On another dossier, last month the commission adopted a communication on a ‘comprehensive approach to mental health’, which includes an essential aspect on mental health at work. In line with a call from the European Parliament in March 2022, this should be translated into a legislative proposal on the management of psychosocial risks and wellbeing at work—although the commission remains hesitant on this point. According to the commission, the total cost of mental-health problems before the pandemic—including the impact on health systems and social-security programmes, as well as declining employment and productivity—was estimated at over 4 per cent of gross domestic product in Europe, or more than €600 billion per year.

Daunting challenge

These initiatives are welcome but we need to move up a gear. The challenge is daunting and concerns all EU countries. The commission must play to the full its role of co-ordinating and supporting national action. The commissioner for jobs and social rights, Nicolas Schmit, has defended the four-day week as one of the solutions to Europe’s labour shortage. Many experiments are taking place across the EU; on the larger canvas, the commission must grasp this debate to stimulate reflection on the flexibility of work organisation.

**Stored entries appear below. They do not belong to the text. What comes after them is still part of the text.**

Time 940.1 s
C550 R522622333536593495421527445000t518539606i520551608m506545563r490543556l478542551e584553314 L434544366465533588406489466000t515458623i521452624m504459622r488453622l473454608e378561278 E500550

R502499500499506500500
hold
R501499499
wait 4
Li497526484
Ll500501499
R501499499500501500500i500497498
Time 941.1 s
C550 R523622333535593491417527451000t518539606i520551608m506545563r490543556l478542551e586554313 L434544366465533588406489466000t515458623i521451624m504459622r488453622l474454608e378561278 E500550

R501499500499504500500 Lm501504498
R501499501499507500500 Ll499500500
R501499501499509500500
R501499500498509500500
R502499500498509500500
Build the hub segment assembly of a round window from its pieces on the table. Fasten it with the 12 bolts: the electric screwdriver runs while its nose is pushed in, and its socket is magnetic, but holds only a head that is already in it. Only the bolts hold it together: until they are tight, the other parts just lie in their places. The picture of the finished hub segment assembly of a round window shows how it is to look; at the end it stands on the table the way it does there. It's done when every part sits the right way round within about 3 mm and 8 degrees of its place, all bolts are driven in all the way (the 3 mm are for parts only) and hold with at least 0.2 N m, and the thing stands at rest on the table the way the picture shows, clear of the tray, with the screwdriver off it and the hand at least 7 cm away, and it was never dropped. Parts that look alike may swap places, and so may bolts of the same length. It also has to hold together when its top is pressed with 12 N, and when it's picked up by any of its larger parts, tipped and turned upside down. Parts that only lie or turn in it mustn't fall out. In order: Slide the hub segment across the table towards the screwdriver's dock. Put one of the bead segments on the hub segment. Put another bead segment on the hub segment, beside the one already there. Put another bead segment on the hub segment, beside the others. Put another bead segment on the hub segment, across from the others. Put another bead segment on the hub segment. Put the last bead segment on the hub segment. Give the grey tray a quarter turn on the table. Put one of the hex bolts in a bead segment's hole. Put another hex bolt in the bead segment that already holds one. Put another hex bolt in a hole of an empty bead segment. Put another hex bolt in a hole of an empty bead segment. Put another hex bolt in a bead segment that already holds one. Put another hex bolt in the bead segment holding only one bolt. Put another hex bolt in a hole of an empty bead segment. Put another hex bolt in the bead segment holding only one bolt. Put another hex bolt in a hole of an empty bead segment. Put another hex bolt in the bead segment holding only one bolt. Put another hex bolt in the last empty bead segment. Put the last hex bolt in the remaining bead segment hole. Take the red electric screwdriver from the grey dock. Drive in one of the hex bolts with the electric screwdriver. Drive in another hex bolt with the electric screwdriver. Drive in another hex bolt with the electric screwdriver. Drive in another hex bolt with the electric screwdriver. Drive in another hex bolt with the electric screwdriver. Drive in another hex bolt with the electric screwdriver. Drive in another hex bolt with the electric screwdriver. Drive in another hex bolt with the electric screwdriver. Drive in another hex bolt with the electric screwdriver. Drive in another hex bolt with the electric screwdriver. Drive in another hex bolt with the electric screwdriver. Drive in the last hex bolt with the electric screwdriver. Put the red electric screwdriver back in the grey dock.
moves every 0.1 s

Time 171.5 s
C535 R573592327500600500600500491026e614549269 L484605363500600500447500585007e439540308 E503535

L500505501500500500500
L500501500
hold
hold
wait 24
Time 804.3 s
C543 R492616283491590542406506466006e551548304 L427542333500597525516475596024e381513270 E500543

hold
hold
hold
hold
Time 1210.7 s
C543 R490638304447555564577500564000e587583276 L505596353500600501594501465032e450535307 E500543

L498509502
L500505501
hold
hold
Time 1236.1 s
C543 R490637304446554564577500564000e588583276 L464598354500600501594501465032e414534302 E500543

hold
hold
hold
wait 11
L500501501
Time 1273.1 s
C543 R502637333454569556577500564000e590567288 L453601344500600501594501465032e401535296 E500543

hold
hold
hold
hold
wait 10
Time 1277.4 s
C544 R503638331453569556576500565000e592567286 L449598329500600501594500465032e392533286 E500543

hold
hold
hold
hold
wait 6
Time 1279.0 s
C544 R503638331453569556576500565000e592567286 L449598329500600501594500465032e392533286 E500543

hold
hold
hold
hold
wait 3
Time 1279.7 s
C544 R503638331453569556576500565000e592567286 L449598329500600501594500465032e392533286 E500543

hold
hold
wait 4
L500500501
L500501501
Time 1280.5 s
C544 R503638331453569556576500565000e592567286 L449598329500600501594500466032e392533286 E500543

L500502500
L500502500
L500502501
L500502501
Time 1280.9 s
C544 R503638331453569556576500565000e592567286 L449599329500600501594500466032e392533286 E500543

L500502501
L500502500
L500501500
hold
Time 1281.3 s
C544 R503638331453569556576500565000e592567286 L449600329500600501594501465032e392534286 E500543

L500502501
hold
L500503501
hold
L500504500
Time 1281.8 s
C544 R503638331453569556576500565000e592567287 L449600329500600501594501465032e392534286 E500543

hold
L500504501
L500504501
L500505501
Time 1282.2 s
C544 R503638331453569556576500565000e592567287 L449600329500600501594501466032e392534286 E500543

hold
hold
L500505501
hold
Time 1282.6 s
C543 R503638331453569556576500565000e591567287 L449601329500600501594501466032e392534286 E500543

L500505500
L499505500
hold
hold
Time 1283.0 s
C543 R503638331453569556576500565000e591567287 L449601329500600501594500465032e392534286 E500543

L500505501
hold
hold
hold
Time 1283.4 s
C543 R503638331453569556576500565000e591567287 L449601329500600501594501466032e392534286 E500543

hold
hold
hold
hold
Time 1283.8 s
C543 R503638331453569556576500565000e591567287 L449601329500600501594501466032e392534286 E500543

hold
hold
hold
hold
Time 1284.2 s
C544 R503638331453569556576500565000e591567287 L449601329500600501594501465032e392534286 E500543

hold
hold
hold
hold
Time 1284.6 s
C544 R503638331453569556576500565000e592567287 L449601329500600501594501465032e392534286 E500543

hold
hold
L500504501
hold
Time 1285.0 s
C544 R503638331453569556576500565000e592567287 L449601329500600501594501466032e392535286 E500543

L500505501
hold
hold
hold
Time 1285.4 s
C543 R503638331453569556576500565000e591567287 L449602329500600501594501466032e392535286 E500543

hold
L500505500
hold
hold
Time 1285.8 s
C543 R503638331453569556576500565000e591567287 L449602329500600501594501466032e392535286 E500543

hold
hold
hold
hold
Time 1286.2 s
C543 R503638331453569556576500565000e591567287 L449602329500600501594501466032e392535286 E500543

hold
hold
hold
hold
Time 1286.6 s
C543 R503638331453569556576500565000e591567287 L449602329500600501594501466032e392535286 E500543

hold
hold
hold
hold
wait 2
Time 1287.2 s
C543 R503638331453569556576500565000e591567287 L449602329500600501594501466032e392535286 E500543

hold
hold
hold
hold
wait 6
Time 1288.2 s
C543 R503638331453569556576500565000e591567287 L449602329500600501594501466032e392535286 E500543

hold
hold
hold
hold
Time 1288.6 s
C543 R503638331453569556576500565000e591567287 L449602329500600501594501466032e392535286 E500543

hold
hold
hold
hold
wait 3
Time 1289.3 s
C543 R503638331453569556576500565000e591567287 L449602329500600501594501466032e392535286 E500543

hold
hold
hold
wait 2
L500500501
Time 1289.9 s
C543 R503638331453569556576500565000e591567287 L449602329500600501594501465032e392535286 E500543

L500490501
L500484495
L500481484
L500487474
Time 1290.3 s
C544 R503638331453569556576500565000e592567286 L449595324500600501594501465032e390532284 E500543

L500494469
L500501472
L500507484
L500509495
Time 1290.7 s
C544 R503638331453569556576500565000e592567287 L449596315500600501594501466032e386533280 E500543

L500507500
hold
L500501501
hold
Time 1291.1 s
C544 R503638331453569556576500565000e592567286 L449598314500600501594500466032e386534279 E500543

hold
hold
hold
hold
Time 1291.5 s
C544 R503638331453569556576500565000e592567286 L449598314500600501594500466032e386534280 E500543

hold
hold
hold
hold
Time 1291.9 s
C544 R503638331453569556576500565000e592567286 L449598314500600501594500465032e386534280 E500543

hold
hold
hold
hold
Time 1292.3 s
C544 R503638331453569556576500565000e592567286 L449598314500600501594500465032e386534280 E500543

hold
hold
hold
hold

The Stategic Foresight Report stresses the need to focus on the wellbeing of current and future generations, and the quality of work must be at the heart of the European agenda, particularly in view of the campaign for the 2024 European elections and the prospective programme of the next commission. This can be a lever for the social and economic performance of the EU but also a response to the expectations of European citizens.

This is a joint publication by Social Europe and IPS-Journal

Sofia Fernandes 1
Sofia Fernandes

Sofia Fernandes is senior research fellow at the Jacques Delors Institute (Paris) and director of the Académie Notre Europe. Her research focuses on European employment and social policies and European economic governance.